A method of image registration is presented for the case when the deformation between two images can be well approximated with a combination of translation, rotation and global scaling. The method achieves very high accuracy by combining a global optimization in the 4-dimensional discrete parameter space with a local optimization in the 4-dimensional continuous parameter space. The 4-dimensional global optimization is accomplished with two 2-dimensional optimizations. The Fourier magnitude is used to decouple translation from rotation and scaling, and a log-polar mapping of the Fourier magnitude is used to convert rotation and scaling into shifts.

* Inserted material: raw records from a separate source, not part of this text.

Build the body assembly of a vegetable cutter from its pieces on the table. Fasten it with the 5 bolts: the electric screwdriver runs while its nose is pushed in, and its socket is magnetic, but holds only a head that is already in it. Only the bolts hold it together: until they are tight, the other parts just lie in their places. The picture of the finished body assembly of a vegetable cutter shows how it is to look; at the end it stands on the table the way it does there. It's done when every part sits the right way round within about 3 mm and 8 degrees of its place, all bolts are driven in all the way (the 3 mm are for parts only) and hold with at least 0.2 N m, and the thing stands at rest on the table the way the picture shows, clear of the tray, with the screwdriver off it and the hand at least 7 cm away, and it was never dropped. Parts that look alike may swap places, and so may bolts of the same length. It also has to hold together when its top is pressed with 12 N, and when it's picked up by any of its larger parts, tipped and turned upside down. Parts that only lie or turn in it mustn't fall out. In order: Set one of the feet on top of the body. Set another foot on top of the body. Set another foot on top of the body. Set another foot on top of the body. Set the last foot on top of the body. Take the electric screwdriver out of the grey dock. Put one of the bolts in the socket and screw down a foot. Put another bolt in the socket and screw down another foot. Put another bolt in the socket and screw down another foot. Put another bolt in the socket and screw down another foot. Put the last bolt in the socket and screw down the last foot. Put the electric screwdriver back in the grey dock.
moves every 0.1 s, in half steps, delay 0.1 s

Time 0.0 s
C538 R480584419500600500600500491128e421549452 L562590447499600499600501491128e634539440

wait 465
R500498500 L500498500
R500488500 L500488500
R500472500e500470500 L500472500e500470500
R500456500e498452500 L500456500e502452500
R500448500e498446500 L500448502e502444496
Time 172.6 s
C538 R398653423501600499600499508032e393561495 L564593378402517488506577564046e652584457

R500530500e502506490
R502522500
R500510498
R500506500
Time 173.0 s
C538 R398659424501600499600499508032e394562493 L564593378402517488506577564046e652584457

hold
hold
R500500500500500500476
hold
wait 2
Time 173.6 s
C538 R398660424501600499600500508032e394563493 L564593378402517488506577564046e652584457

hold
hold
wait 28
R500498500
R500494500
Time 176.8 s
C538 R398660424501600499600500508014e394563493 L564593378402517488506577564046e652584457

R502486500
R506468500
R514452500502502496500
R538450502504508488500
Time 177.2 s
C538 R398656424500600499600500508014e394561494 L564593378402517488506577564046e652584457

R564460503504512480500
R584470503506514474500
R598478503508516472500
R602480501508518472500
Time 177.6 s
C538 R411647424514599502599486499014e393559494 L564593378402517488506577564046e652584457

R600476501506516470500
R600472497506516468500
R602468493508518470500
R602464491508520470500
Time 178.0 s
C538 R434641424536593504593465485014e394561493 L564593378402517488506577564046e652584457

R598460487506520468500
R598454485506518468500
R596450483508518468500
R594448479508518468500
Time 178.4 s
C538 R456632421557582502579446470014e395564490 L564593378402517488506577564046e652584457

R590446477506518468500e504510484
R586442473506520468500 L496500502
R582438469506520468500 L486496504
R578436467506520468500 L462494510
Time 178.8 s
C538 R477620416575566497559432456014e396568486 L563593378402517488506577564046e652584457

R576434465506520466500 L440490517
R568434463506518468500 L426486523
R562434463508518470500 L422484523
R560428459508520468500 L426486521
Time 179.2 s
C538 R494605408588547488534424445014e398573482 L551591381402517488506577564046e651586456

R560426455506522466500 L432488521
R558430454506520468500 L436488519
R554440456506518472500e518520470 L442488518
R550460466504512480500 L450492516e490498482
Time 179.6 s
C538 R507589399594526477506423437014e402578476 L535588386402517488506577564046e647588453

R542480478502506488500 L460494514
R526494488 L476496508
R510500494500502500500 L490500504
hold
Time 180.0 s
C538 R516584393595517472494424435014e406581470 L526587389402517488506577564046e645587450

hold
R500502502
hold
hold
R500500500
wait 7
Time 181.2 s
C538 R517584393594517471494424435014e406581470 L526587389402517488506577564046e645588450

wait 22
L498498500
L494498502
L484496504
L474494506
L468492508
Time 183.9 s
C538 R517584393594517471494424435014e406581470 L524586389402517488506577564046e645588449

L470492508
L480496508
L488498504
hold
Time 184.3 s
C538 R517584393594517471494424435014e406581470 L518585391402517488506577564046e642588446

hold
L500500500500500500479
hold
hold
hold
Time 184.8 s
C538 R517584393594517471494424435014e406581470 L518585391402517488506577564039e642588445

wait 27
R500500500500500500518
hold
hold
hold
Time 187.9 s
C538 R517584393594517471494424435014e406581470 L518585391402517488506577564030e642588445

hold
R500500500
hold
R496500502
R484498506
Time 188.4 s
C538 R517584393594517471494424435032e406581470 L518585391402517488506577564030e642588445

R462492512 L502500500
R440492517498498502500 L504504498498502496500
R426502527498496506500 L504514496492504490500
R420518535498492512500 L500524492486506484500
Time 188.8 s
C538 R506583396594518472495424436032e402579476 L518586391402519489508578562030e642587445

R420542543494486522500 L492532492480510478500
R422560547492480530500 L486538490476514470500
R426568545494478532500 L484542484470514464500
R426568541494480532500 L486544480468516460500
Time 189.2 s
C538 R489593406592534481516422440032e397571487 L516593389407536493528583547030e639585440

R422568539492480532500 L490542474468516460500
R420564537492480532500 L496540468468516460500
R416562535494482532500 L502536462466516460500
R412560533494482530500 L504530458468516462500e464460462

Optimal rotation and scaling parameters are determined with a cross-correlation in the log-polar domain. After compensation for rotation and scaling differences, cross-correlation in the spatial domain yields the translation parameters. The four registration parameters are further refined with a local optimization using the correlation coefficient as a similarity measure in the 4-dimensional continuous parameter space. Results are shown from simulations and from registration of retinal images. For simulated images with a signal-to-noise ratio of -5 dB, the accuracy of the registration method is estimated to be better than 0.07 degrees, 0.1 %, and 0.3 pixels for rotation, scaling, and translation, respectively. In the case of 512x512 pixel images the computation resource requirements are compatible with high end PCs, i.e., approximately 25 minutes on an Intel 80486/33MHz based IBM/PC compatible.